Artigo em Inglês | MEDLINE | ID: mdl-34632455

RESUMO

OBJECTIVES: National data reveal that 60% of the 4.5 million annual emergency department (ED) visits by patients with cancer result in admission. Many of these visits are due to a febrile illness. Current literature provides limited guidance on how to treat non-neutropenic febrile ED patients.

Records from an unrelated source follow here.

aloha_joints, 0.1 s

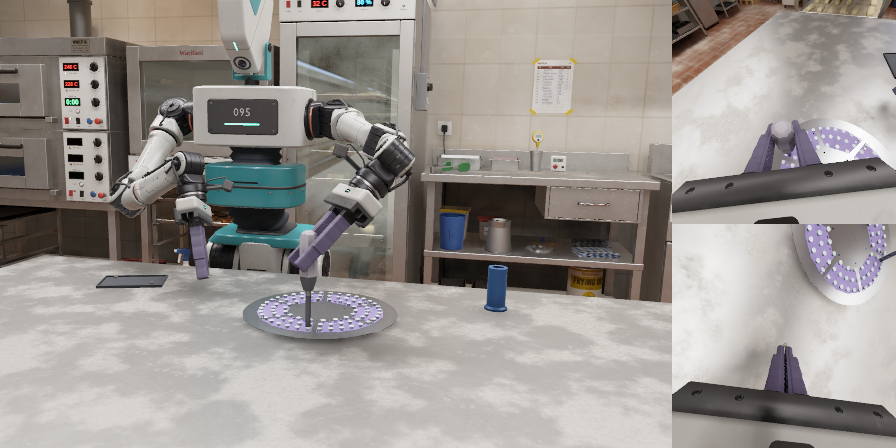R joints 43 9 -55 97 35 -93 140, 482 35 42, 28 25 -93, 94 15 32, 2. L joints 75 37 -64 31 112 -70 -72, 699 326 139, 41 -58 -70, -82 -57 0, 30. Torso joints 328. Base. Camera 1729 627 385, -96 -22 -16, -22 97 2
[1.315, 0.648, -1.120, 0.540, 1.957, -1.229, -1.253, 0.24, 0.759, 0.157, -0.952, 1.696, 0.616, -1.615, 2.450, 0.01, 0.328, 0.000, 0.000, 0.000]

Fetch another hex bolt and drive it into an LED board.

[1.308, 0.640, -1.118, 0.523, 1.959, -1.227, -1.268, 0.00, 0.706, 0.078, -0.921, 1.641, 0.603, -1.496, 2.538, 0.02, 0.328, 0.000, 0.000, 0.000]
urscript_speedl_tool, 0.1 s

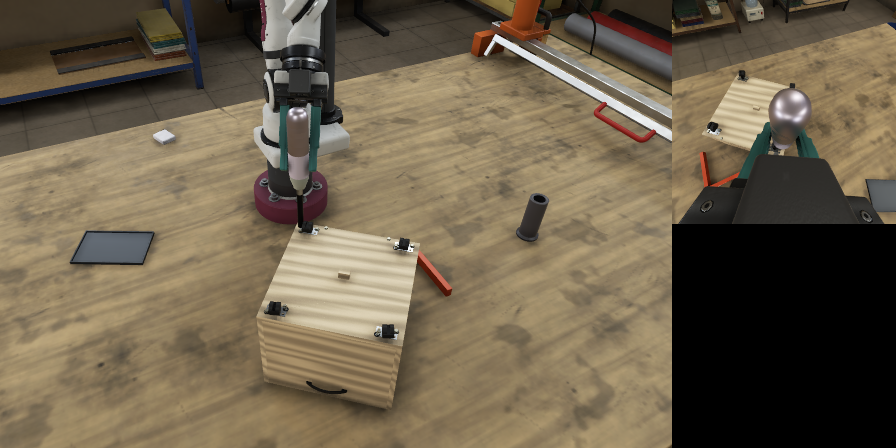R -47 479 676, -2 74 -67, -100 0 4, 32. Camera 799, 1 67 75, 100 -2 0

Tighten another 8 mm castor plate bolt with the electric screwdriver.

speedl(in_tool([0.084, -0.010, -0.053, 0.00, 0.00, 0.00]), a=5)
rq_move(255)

This study characterizes clinical outcomes of non-neutropenic febrile patients with cancer presenting to an academic, Comprehensive Cancer Center affiliated ED. METHODS: Retrospective chart review of 101 randomly selected adult patients with active cancer presenting with a chief complaint of fever or a documented fever in the ED and an absolute neutrophil count above 1000 between October 2015 and September 2016. Descriptive statistics were calculated. RESULTS: The primary malignancies represented were hematologic (24%), gastrointestinal (13%), head and neck (13%), and genitourinary (8%). Sixty-two percent were on chemotherapy, 15% on radiation therapy, and 12% were on targeted therapy. Severe illness outcomes occurred in 39% and 83% were admitted with a median length of stay of 4 days. Among admitted patients, 24% experienced a length of stay ≤2 days. A return visit to the ED or an in-system hospitalization within 7 days of the index visit occurred in 10% and death occurred within 7 days of the index visit in 4%. CONCLUSION: A majority of patients presenting to the ED with non-neutropenic fever are admitted (83%), of whom nearly a quarter experience a length of stay of ≤2 days with infrequent serious illness outcomes. Future efforts should focus on the development of risk stratification tools in this population to avoid potentially unnecessary hospitalizations.